It’s a commonly known fact that most people don’t get enough sleep. In fact, there are more traffic accidents caused by sleepy drivers than drunk drivers. But what most don’t know is that being sleep deprived can lead to obesity. If you’re having trouble losing weight there’s a good chance that sleep is one of the culprits.
Even if you aren’t overweight, lack of sleep can still be affecting you. Lack of sleep messes with our hormones in general, which can lead to weight gain, PMS, and even insulin resistance. Research has shown that just one week of insufficient sleep is enough to hinder carbohydrate metabolism. Sleep is also required for your body to recover from both work and exercise. This includes physical and mental recovery. If you aren’t sleeping regularly and enough, you won’t recover well, and can also cause some premature aging. Dreaming is also required to help the body store long term memories, therefore being sleep deprived will hinder your memory in addition to simply fogging up your thinking. Any way you slice it, sleep deprivation is bad for you.
Tips for Better Sleep:
1. Go to bed by 10pm, no matter what. And as best you can, stay on the same sleep schedule. Human beings are creatures of habit, and your sleep habit should be as consistent as possible. Get to bed by 10pm as often as humanly possible, 11pm at the latest. Also, don’t sleep in. Sleeping-in on the weekends is not a reasonable solution for poor sleep during the week. In fact, when you sleep in, you make it harder to get up during the week.

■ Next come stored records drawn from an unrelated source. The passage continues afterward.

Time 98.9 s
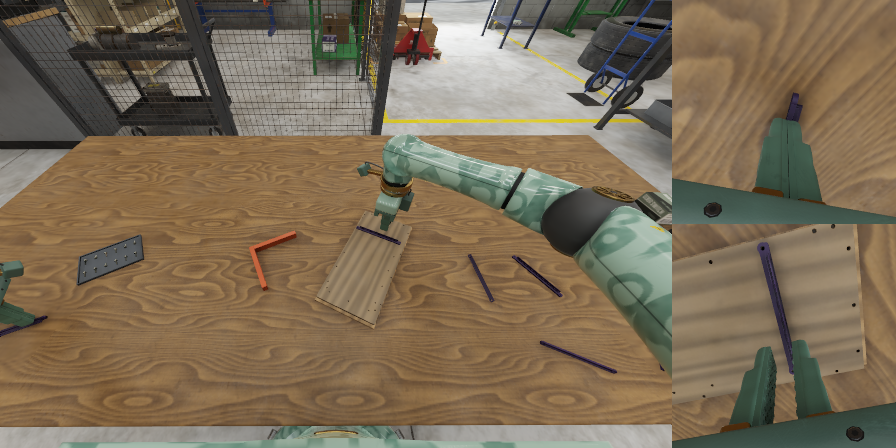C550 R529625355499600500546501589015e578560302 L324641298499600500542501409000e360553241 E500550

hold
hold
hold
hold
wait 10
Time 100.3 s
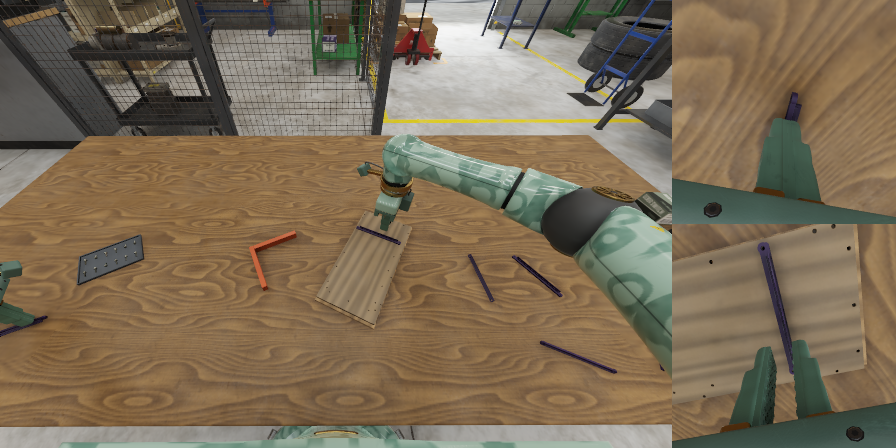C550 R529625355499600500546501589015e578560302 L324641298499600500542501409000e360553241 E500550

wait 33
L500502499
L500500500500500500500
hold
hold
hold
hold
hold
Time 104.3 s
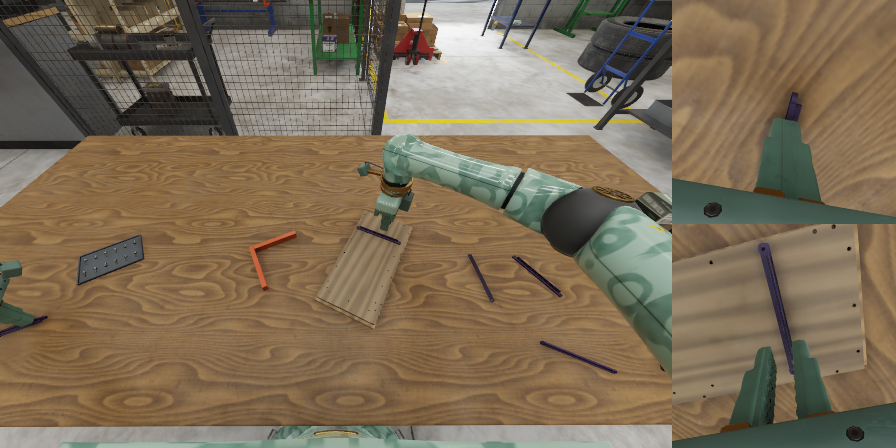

2. Eliminate Caffeine after 3pm. Caffeine has a half life of about 5 hours. Which means if you have the average cup of coffee at 5pm, 100mg of caffeine, you still have 50mg floating around in your blood at 10pm. Coffee in the morning is fine, but as the day goes on your caffeine intake should taper off. Don’t have more than 2-3 cups of coffee (or the equivalent amount in another form), and don’t have any caffeine after 3pm.
3. Turn the TV and computer off after 9pm. The screens from these devices are actually quite bright, and the human body sees them as sunlight. This means it blunts the production of sleep hormones and makes it harder to fall asleep. Turning them off by 9pm will help the body wind down, and make getting to bed at 10pm easier. Spend this time getting a couple things around the house done, maybe a little reading, a relaxing bath/shower, etc.

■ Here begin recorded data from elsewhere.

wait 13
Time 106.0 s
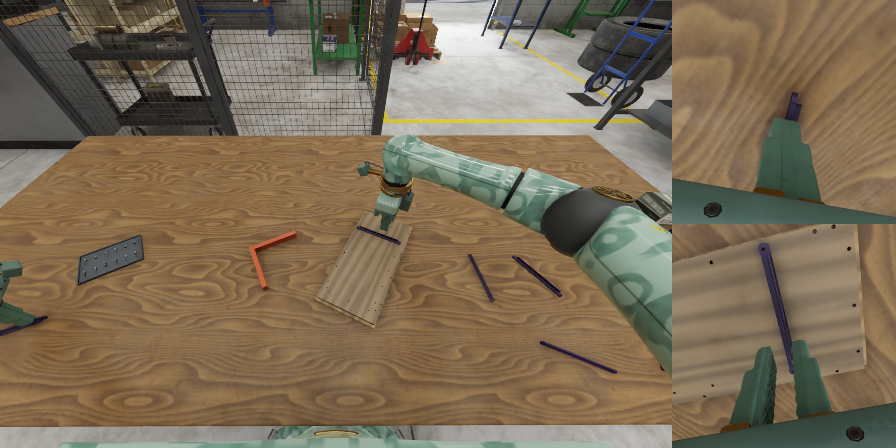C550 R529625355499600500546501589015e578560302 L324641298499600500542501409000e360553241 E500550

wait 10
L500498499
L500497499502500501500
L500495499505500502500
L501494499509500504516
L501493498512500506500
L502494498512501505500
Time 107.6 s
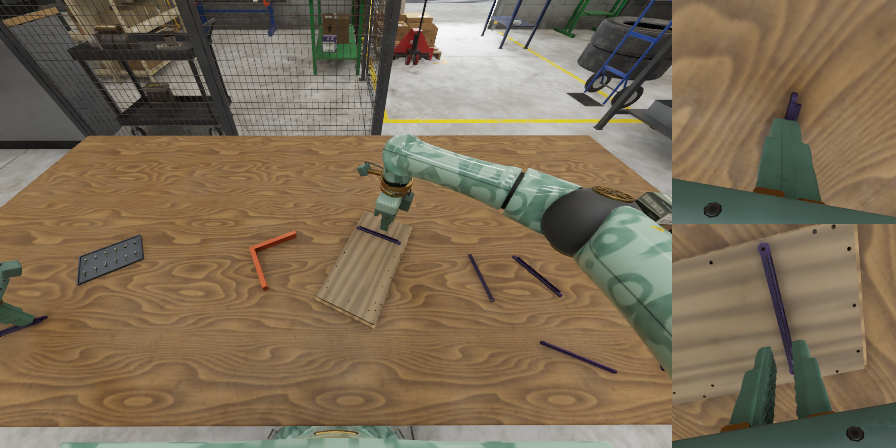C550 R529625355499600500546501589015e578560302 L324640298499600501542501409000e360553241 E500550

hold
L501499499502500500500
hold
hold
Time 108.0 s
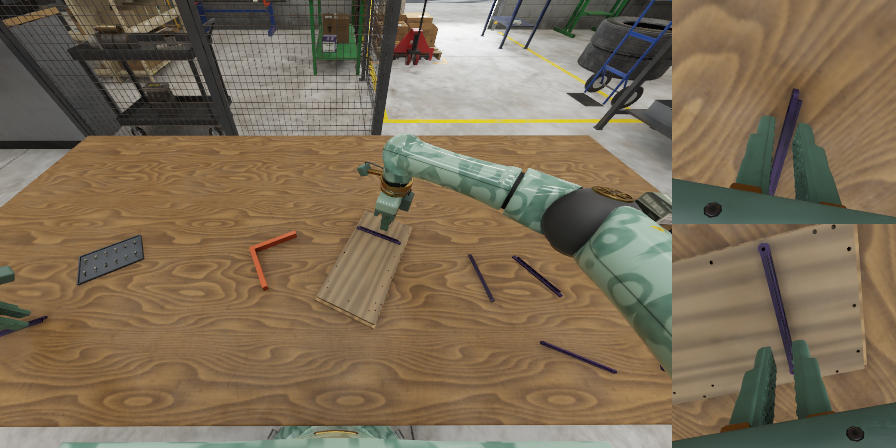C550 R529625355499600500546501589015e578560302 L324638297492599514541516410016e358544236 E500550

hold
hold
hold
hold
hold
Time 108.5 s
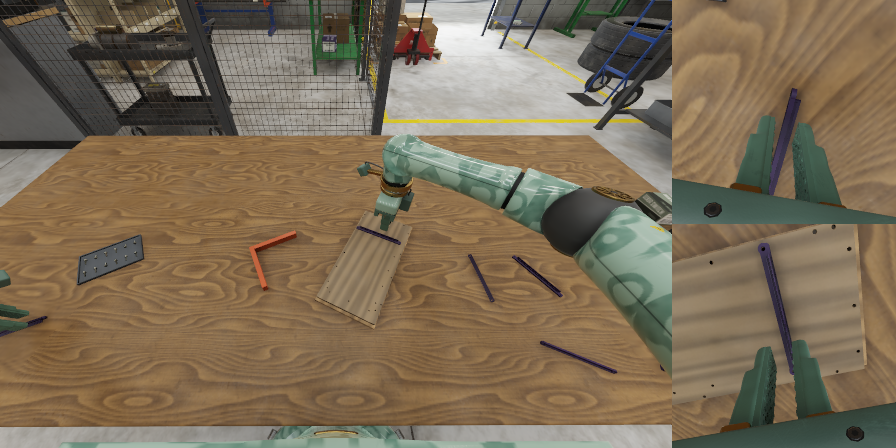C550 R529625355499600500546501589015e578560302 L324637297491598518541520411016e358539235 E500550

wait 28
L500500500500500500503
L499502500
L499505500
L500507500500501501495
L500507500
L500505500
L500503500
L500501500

4. Don’t check email or read non-fiction. Email has the potential to reveal an emergency, which increases adrenalin, cortisol and other stress hormones. It’s impossible to relax and go to sleep when your body is in fight or flight mode. In this case, ignorance is bliss. And reading non-fiction is bad for most people because it engages the mind. When the mind is engaged in learning something, it will start projecting into the future and planning, which often continues long after you’ve put down the book. Both of these can cause your brain to stay awake thinking about what you have to do, or what you could do. It’s best to read some fiction, which encourages relaxation and imagination.
5. Take a magnesium supplement before bed. Statistically speaking most people are magnesium deficient. Additionally magnesium has a calming/relaxing effect on the body. I recommend that my clients take a product called ZMA because in addition to helping people sleep it helps to normalize certain hormones in the body, resulting in greater fat loss.
6. Eliminate as much light as possible from your room. Our body’s need darkness to produce melatonin, the sleep hormone. If your room is too bright, you won’t be able to manufacture as much melatonin, even if you’re eyes are closed. Do your best to make your room as dark as the inside of a cave on a moonless night. If necessary, buy a sleep mask.
7. Keep your sleeping room sacred. Don’t have a TV in your bedroom, no radio, and your laptop should never be allowed past the doorway. If you’re a kid, or a college student, and you essentially live in one room, you’re stuck. But for the rest of us, the bedroom should be a room devoted to sleep and relaxation. If you’re used to doing work in bed, then that’s what your brain associates your bed with, not sleep. Make your bedroom a sacred place devoted to rest and recovery, and you’ll have a much easier time getting to sleep.
Do half of the above suggestions for a week and see if you don’t have the best sleep you’ve had in years. You’ll also find you look and feel better.